Scrollò le spalle: -Sono un po' agitato...-

L'amico non gli fece pressione, concedendogli tutto il tempo che voleva – di cui aveva bisogno – per sospirare e finalmente confessare cosa lo tormentava: -Oggi verrà qui il mio... datore di lavoro. Non era previsto che venisse... quindi... insomma, avrei dovuto svolgere questo lavoro da solo per tre settimane, ma forse ora...- accennò un sorriso che, però si spense subito, quando John affondò gli occhi nell'oscurità della tazza fumante che Jim gli aveva appena appoggiato davanti. -Non è che non mi trovi bene qui...- proseguì. -È solo che... questo non è il mio posto.-

Brian annuì silenziosamente ma si morse l'interno della guancia: non sapeva come aiutare il suo migliore amico...

-Però.- riprese John con un'improvvisa sfumatura vivace nella voce: -Questo potrebbe essere il mio ultimo lavoro!
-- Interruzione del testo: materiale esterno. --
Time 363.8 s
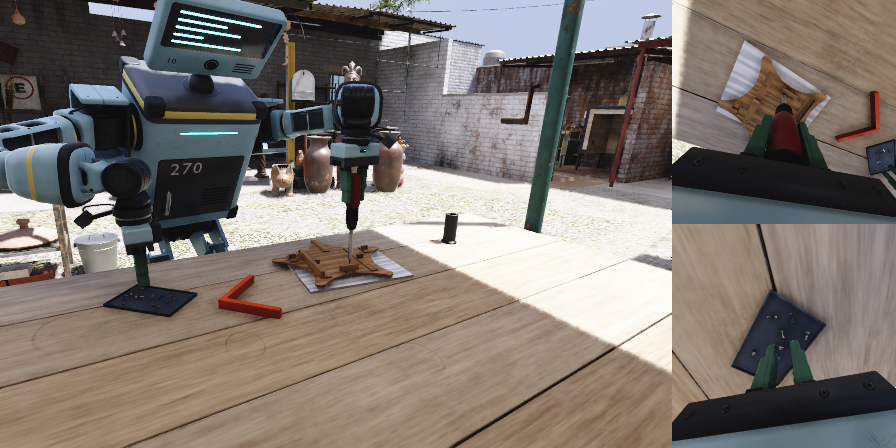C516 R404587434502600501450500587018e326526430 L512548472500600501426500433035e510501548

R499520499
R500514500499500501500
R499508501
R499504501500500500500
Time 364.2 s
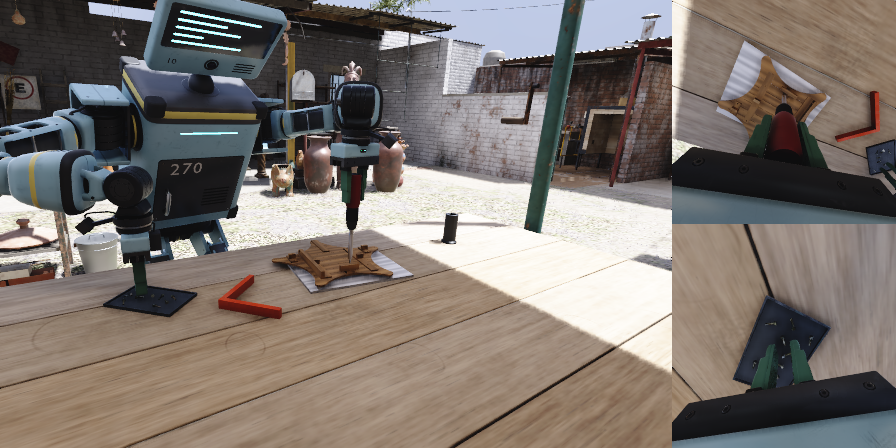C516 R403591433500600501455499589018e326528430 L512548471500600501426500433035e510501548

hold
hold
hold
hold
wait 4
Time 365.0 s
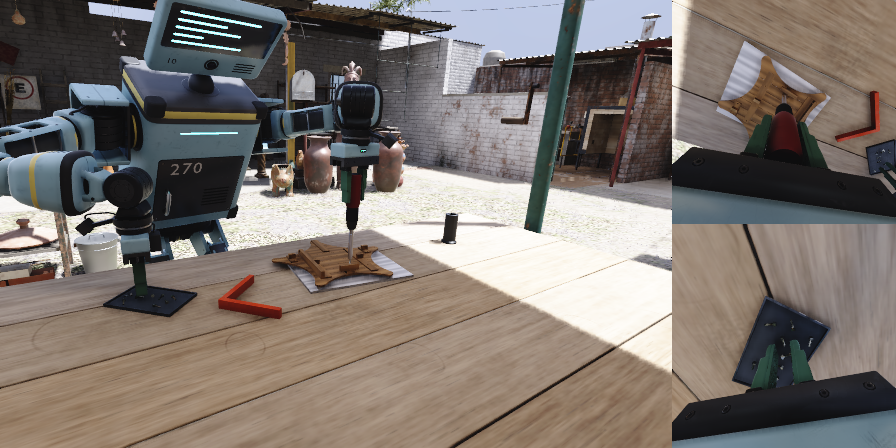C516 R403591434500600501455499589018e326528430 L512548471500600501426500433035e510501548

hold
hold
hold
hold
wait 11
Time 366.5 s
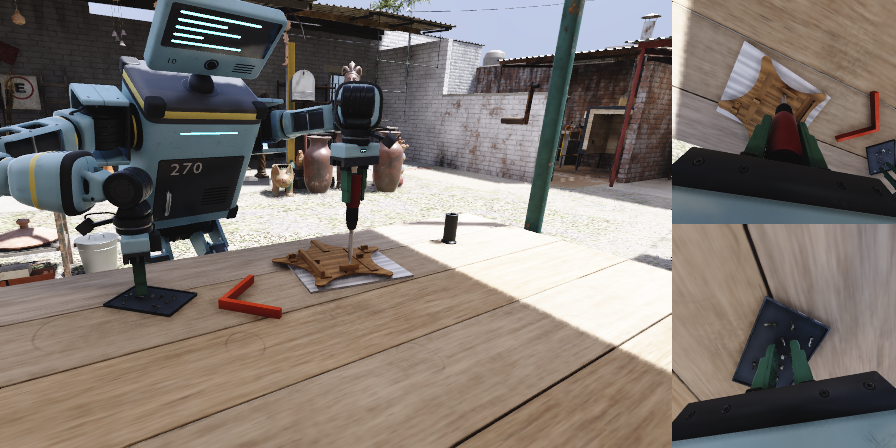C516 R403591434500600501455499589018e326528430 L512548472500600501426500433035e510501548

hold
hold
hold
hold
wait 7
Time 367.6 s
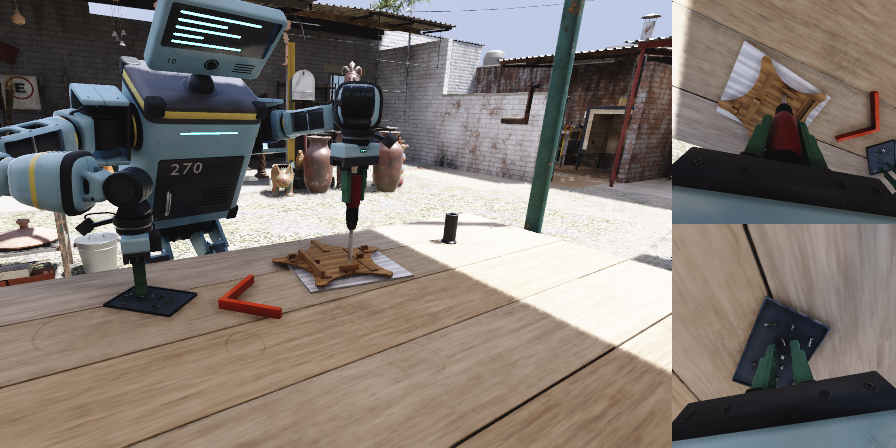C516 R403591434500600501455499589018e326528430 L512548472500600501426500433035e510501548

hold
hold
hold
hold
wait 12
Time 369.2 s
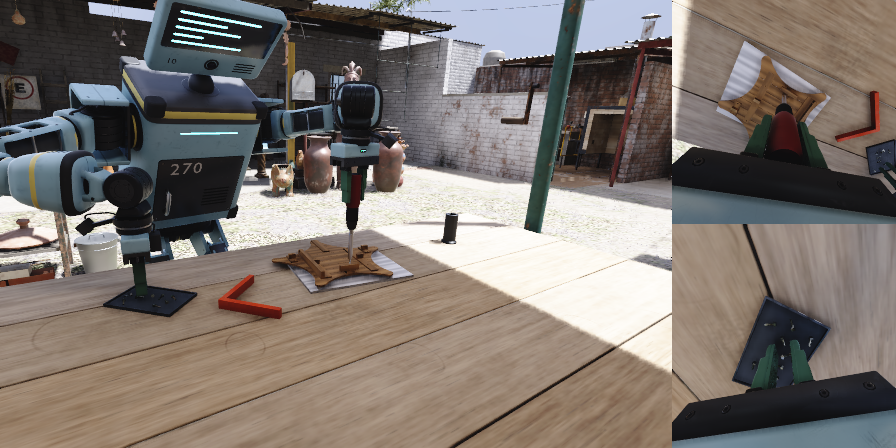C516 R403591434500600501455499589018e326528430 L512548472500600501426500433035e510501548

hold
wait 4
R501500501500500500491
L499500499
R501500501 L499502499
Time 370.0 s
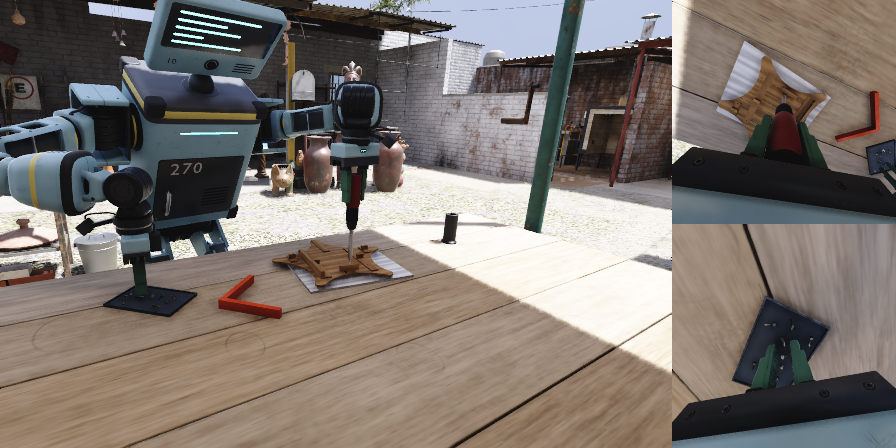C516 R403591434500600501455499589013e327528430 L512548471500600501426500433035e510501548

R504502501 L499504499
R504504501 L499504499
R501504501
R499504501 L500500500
Potrei tornare a suonare a tempo pieno! Ho alcune idee per qualche nuova canzone!-

Brian annuì per la seconda volta e abbassò lo sguardo. Sapeva cosa stava facendo: spostava la conversazione su un argomento che coinvolgeva l'amico più da vicino per distrarsi – e distrarlo – dall'argomento che lo metteva a disagio. John, in questi casi, diventava sfuggevole, consapevole del fatto che non avrebbe saputo reggere il suo sguardo indagatore.

Non che Brian volesse risultare così inquisitore pur rimanendo in silenzio, ma era consapevole del fatto che i suoi occhi spesso sapessero essere penetranti anche senza che lui lo volesse.

L'unica cosa che voleva davvero era consolarlo... ma, riflettendo, capì che non era quello che John si aspettava da lui: non voleva la sua compassione, non voleva che lo soccorresse. Voleva solo e semplicemente la sua compagnia, sentirlo vicino.

-Alla fine ti sei deciso.- Brian sorrise, sedendosi più comodo sulla sedia.

-A fare cosa?-

-Quel passo in più con Veronica.-

-E tu come lo sai?-

-Non sono cieco.-

-Quando ci avresti visto?!- esclamò nascondendo un filo d'imbarazzo portando la tazza alle labbra e bevendo un lungo sorso.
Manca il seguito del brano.